The closely watched monthly US payrolls data on Friday revealed moderating wage growth compared with the January report, easing concerns that the Federal Reserve will speed its pace of interest rate hikes.

Global investors also eyed US President Donald Trump’s tariffs plans, which could spark a trade war.

But Washington is promising some exemptions, including for Mexico and Canada, making the tariffs less severe than initially feared.

Still, Trump has exchanged sharp words with European officials over the issue.

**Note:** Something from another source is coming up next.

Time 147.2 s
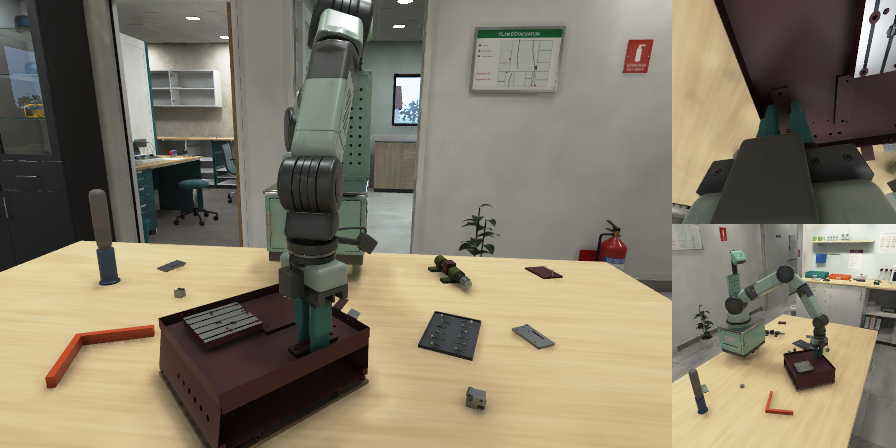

The market is also enjoying easing geopolitical tension, with Trump agreeing to meet North Korean leader Kim Jong Un by the end of May.

“We cannot say there is no concern over issues related to (US metal) trade and the talks between the US and North Korea. But we still believe a rebound is likely,” Okasan Online said.

The market largely ignored a cronyism scandal in Japan as Finance Minister Taro Aso admitted official documents had been altered but said he did not intend to step down.

“Investors are concerned about the scandal but the impact is so far limited as it is unlikely to lead to Abe’s resignation,” broker Horiuchi said.

Abe’s government has faced mounting pressure in recent days over the 2016 sale of state-owned land to one of his supporters at a price well below market value.

The dollar edged down to 106.64 yen, from 106.78 yen in New York Friday but is still up from the 105 yen levels seen last week.

Toyota jumped 2.45 percent to 6,958 yen, while Panasonic rose 2.72 percent to 1,679.5 yen, but Sony lost 1.74 percent to 5,299 yen.

Mitsubishi UFJ Financial Group added 2.10 percent to 732.2 yen and rival Sumitomo Mitsui Financial jumped 2.43 percent to 4,628 yen.